Indígenas pedem afastamento do presidente da Funai à Justiça Federal, aos 33 anos da promulgação da Constituinte

Ontem, 5 de outubro, celebramos 33 anos da promulgação da Constituinte que, para os indígenas, significou uma ruptura constitucional na política indigenista brasileira da época, que era uma política anti-indígena, na verdade.

“A Constituição Federal veio e inaugurou uma nova ordem jurídica. Rompeu com a tutela jurídica que antes perdurava sobre os povos indígenas. Rompeu com a visão integracionista/assimilacionista que orientava a relação do Estado brasileiro com os povos indígenas”, destaca a APIB – Articulação dos Povos Indígenas do Brasil.

“Se antes a ordem era integrar, assimilar esses povos, a Constituição Federal veio e trouxe um novo comando, o comando de respeitar a diferença, de respeitar a autodeterminação dos povos“.

Por isso, nesse dia tão especial, a APIB e suas organizações indígenas de base entraram com a primeira Ação Civil Pública (ACP), na Justiça Federal, pedindo o afastamento do presidente da Funai.

“A permanência de Marcelo Augusto Xavier da Silva na presidência da Funai, semeando a destruição das estruturas estatais de proteção dos direitos indígenas, como se vê em diversos outros órgãos do atual governo, é a falência do Estado Democrático de Direito”, destaca trecho da ACP ingressada na Justiça. Leia o texto na íntegra.

Luiz Eloy Terena, coordenador jurídico da APIB, explica:

“Estamos levando ao conhecimento da Justiça Federal vários atos que o presidente da Funai, Marcelo Xavier, vem praticando nos últimos três anos, que vão desde o abandono da defesa dos povos indígenas, atuação contrária aos direitos dos povos indígenas, à perseguição aos povos e organizações indígenas. Com isso, fica muito claro que ele tem atuado ferindo os princípios constitucionais que orientam a administração pública federal e, portanto, pedimos, com base nesse fundamento, o seu afastamento”.

Sempre alerta

Foto: Divulgação, APIB

Em seu Instagram, Eloy Terena fez um desabafo muito comovente e importante, que reproduzo aqui:

“Sou cria da Constituição Cidadã, que veio ao mundo há exatamente 33 anos, em 5 de outubro de 1988. Nasci naquele ano e recebi este legado de gerações anteriores, que lutaram pelos direitos que conquistamos, mas que ainda somos obrigados a defender até hoje.

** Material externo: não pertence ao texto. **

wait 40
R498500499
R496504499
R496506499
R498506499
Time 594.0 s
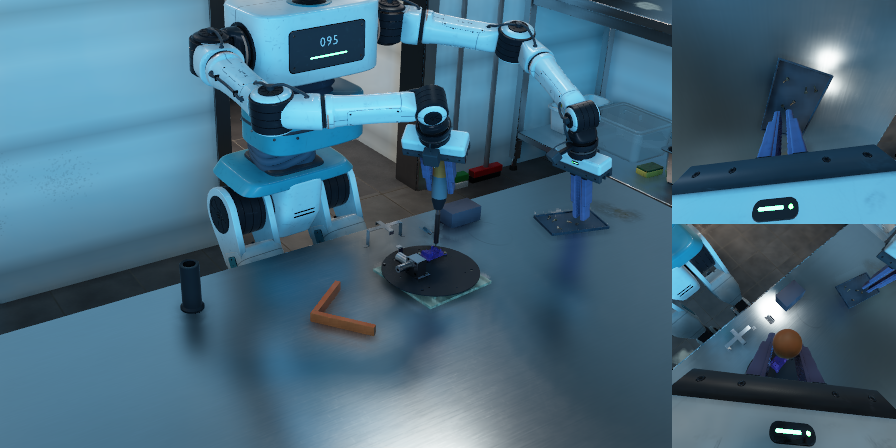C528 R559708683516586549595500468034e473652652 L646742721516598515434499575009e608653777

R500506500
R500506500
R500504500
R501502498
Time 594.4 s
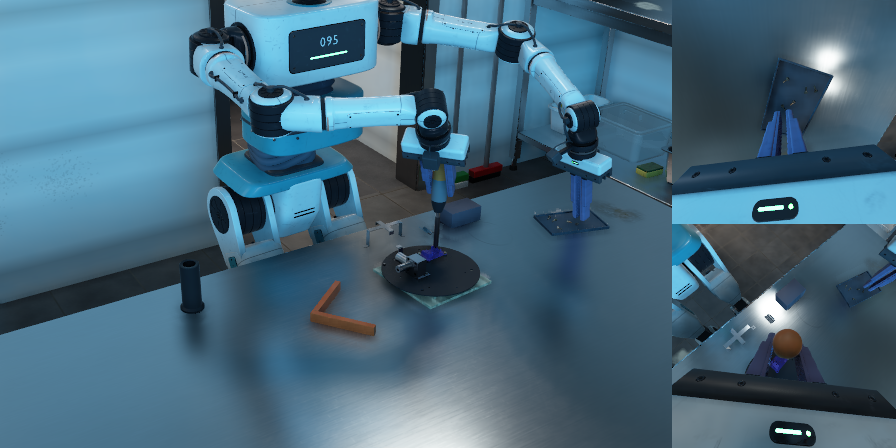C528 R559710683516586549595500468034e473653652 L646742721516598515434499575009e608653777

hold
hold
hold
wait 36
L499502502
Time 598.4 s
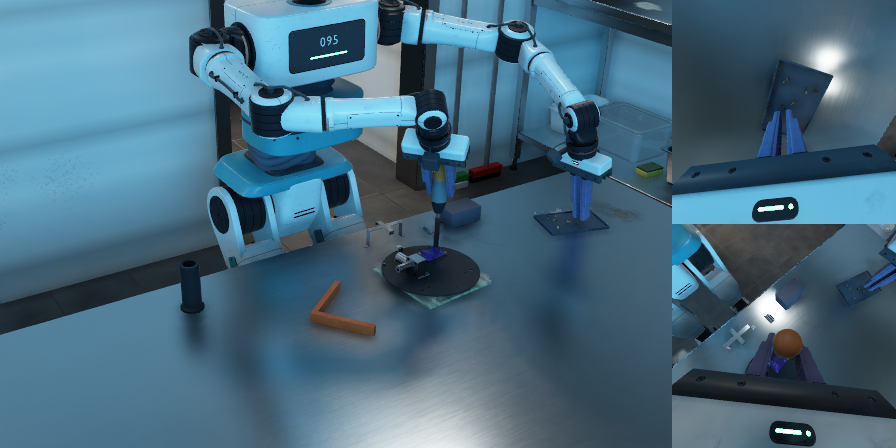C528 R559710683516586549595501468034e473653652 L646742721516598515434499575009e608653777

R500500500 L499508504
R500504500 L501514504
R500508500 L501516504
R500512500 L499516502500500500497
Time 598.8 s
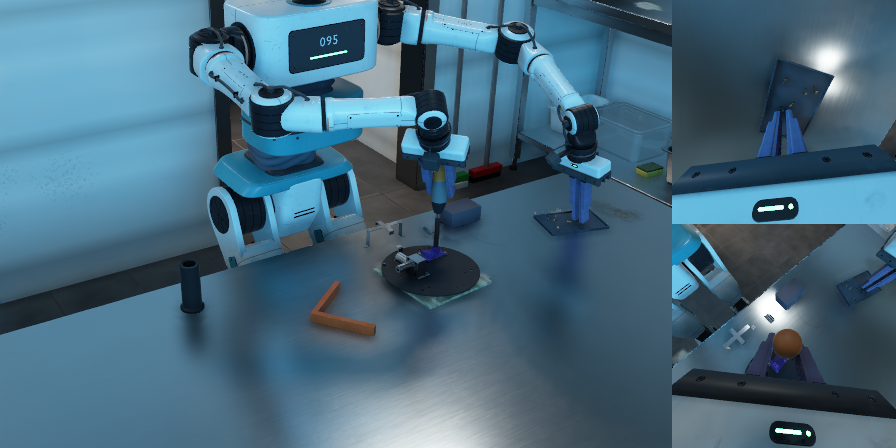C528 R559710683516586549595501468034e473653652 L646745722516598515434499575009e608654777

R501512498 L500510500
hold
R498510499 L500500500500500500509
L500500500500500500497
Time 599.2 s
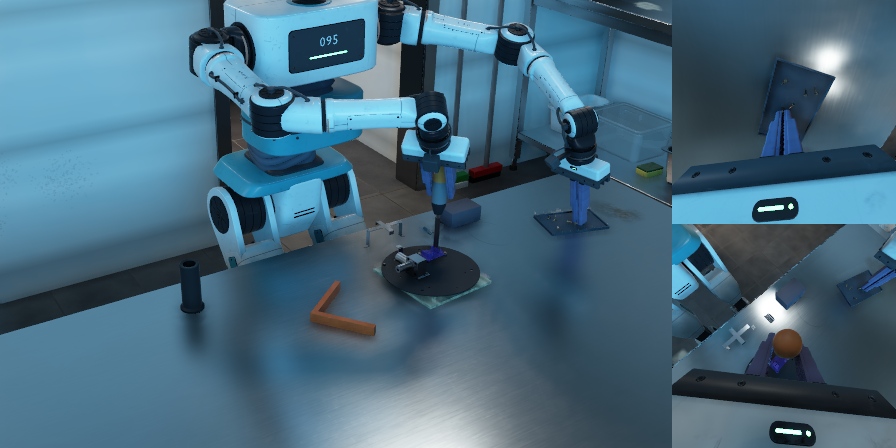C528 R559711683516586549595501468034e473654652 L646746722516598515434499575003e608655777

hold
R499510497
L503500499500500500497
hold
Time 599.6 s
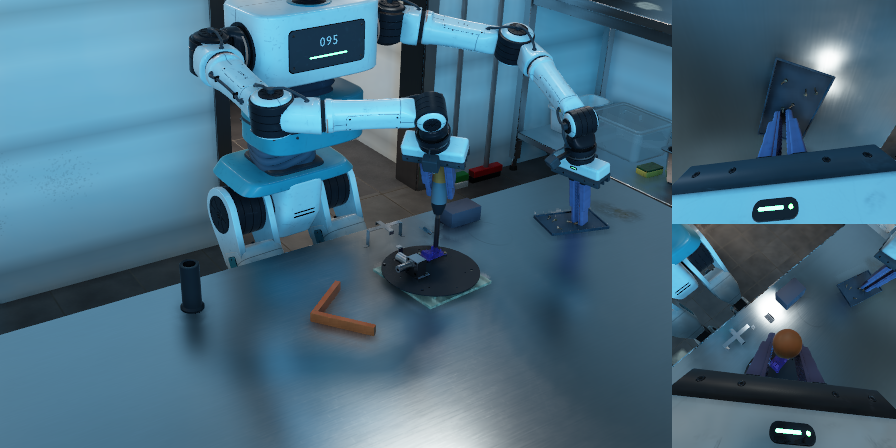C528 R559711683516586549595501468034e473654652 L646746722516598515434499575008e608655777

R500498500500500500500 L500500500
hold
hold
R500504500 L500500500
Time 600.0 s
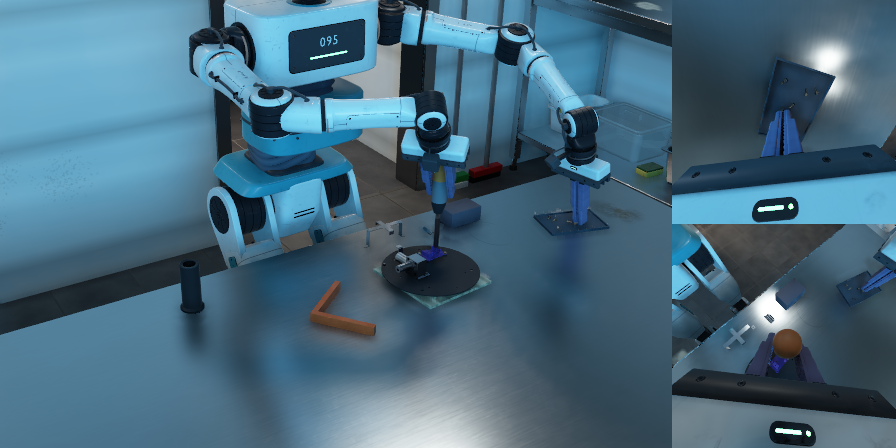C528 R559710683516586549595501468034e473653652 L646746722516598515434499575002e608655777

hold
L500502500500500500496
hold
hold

No momento, nos vemos novamente às voltas com a ameaça da tese do “marco temporal”, que recomeçará a ser julgada pelo Supremo Tribunal Federal no fim de outubro.

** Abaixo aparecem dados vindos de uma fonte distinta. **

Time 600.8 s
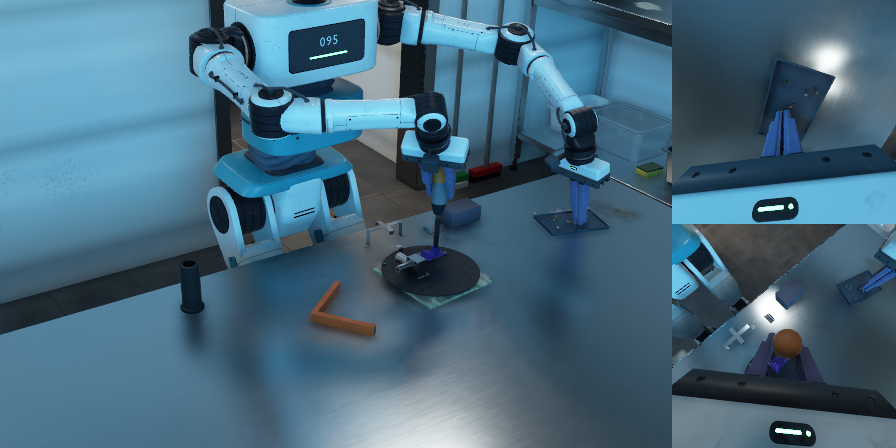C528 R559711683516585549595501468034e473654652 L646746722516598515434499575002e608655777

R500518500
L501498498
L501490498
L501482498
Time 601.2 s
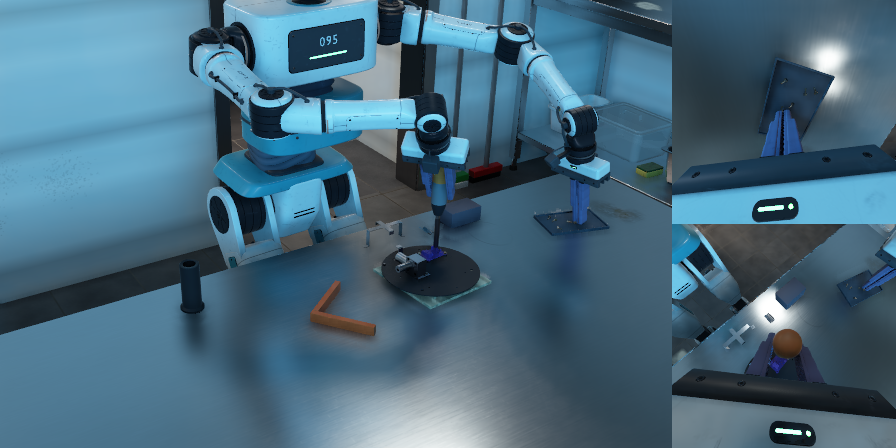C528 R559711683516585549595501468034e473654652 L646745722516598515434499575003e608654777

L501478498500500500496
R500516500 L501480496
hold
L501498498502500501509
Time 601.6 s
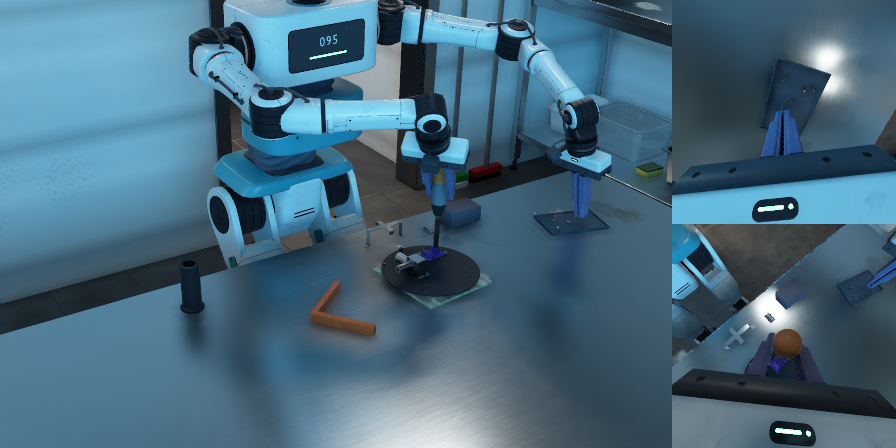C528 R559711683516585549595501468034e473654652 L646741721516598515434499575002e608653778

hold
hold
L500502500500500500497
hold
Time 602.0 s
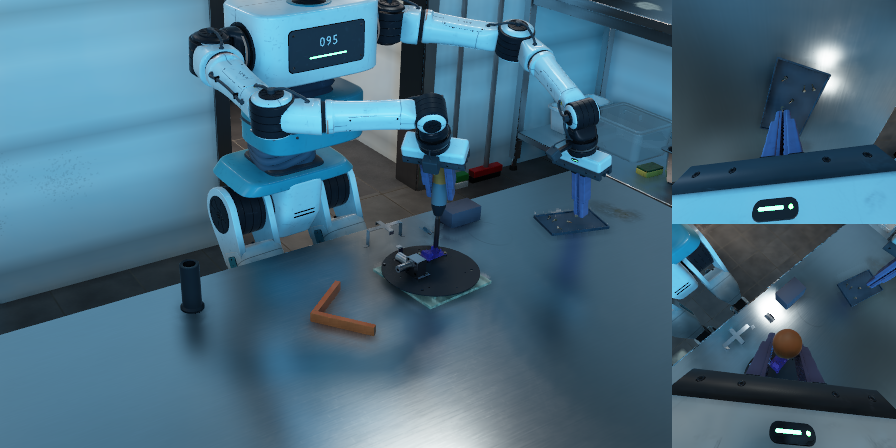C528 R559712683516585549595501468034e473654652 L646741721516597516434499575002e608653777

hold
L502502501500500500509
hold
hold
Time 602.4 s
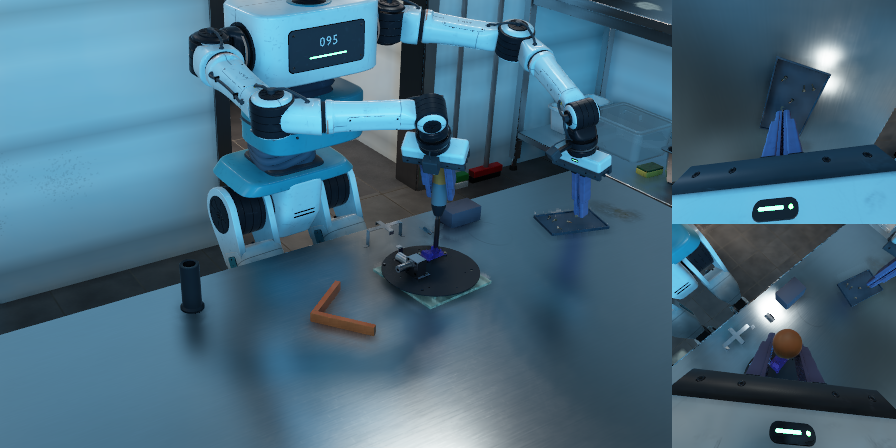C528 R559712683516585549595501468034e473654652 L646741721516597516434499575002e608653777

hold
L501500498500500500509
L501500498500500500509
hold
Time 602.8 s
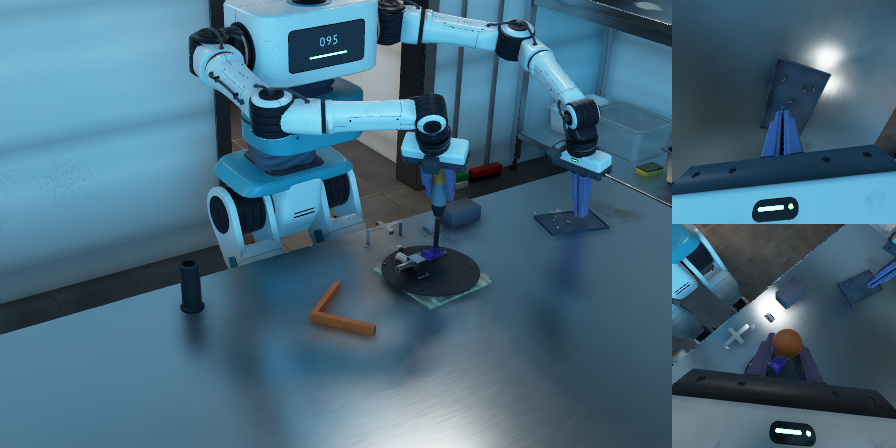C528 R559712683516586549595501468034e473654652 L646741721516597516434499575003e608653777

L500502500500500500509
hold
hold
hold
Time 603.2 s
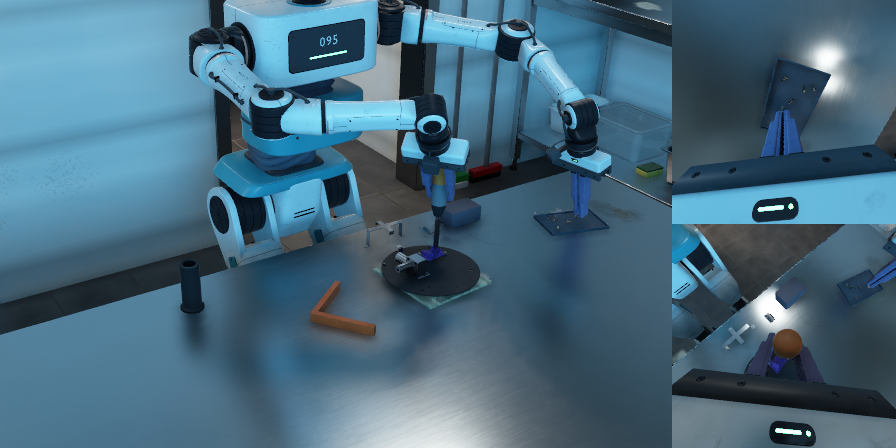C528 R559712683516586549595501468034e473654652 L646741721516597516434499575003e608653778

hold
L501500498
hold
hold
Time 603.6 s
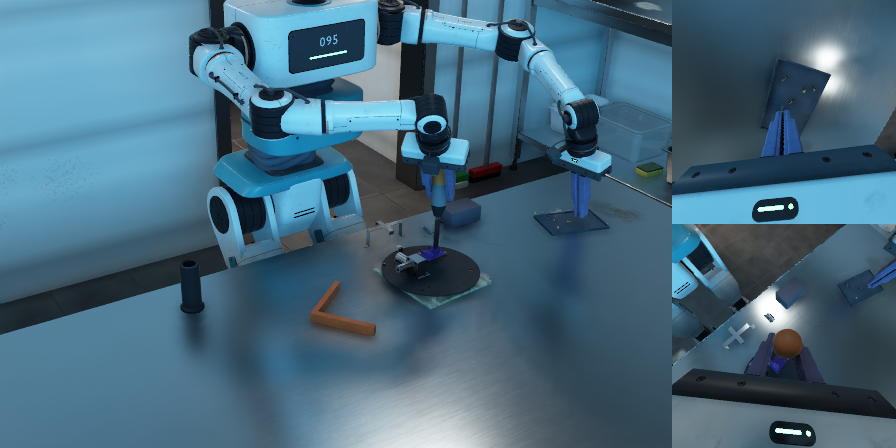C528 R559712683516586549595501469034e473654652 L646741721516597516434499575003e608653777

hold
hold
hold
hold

Segundo ela, só devem ter assegurada a posse de suas terras os povos que as estavam ocupando na data da promulgação da Constituição. Caso essa tese vencesse, o que seria um direito, se transformaria em castigo – poderia ser usada até para rever antigas demarcações.

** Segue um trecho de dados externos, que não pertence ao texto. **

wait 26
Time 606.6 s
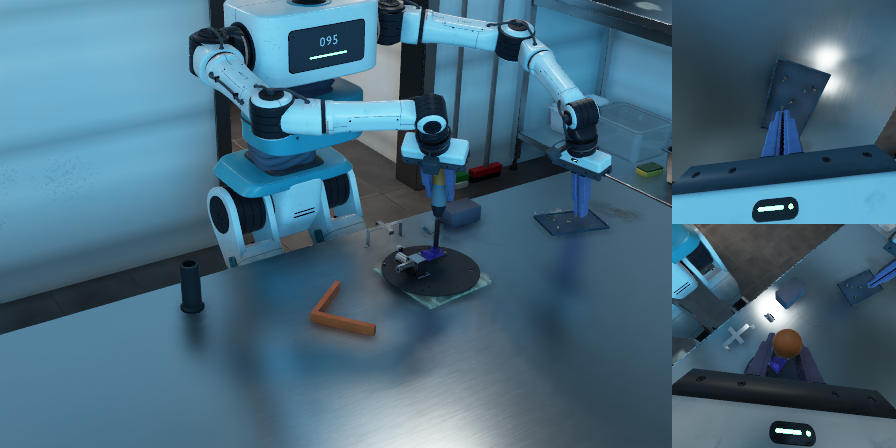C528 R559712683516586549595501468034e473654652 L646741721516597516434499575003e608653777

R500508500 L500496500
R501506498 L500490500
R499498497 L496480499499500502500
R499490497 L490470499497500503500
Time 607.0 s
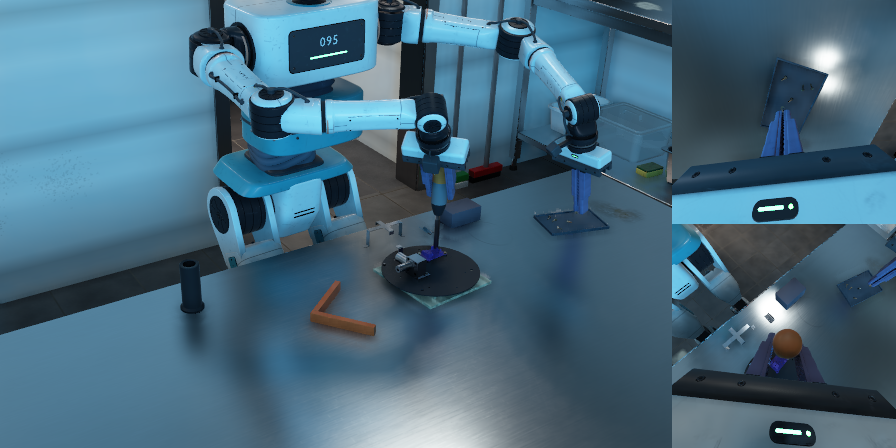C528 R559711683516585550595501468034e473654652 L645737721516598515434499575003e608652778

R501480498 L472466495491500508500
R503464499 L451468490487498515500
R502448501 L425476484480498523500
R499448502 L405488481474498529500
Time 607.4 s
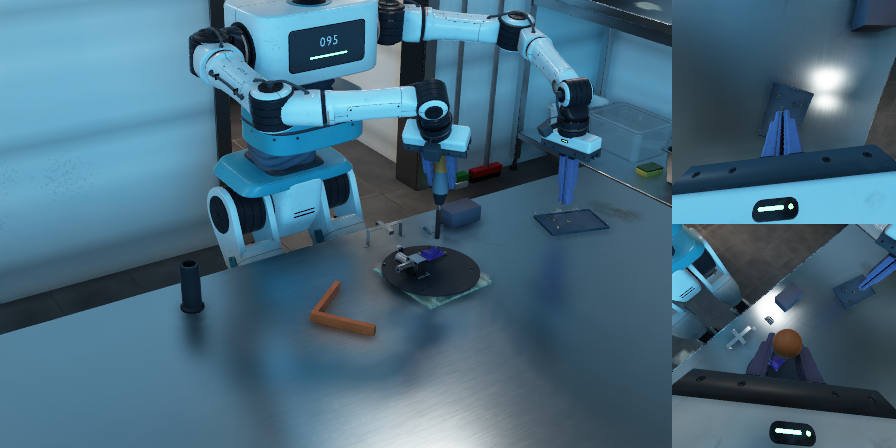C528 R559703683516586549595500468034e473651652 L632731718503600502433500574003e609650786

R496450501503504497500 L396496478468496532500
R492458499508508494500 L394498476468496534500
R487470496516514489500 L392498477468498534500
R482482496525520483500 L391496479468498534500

Nossa História não começou em 1988 e é marcada pela violência. Nenhum povo abandonou sua terra por vontade própria, mas foi, sim, removido. Um crime contra a humanidade indígena.

Graças as lutas dos nossos caciques, que enviaram seus jovens para a universidade. Aliado a ações afirmativas, eu me formei advogado e hoje sou assessor jurídico da Articulação dos Povos Indígenas do Brasil.

Sou Terena, mas a minha história é igual a de qualquer cidadão brasileiro que não nasceu cercado de privilégios e que teve oportunidades mais justas a partir de sua criação. Dou muito valor a esta conquista e, por isso, além de celebrá-la hoje, vou me manter alerta para nunca perdê-la”.

#ForaXavier 

Indígenas pedem afastamento do presidente da Funai à Justiça Federal, aos 33 anos da promulgação da Constituinte

Vale lembrar que Marcelo Xavier tornou-se réu por atraso na demarcação da Terra Indígena Munduruku, em Santarém, no Pará, como contamos aqui.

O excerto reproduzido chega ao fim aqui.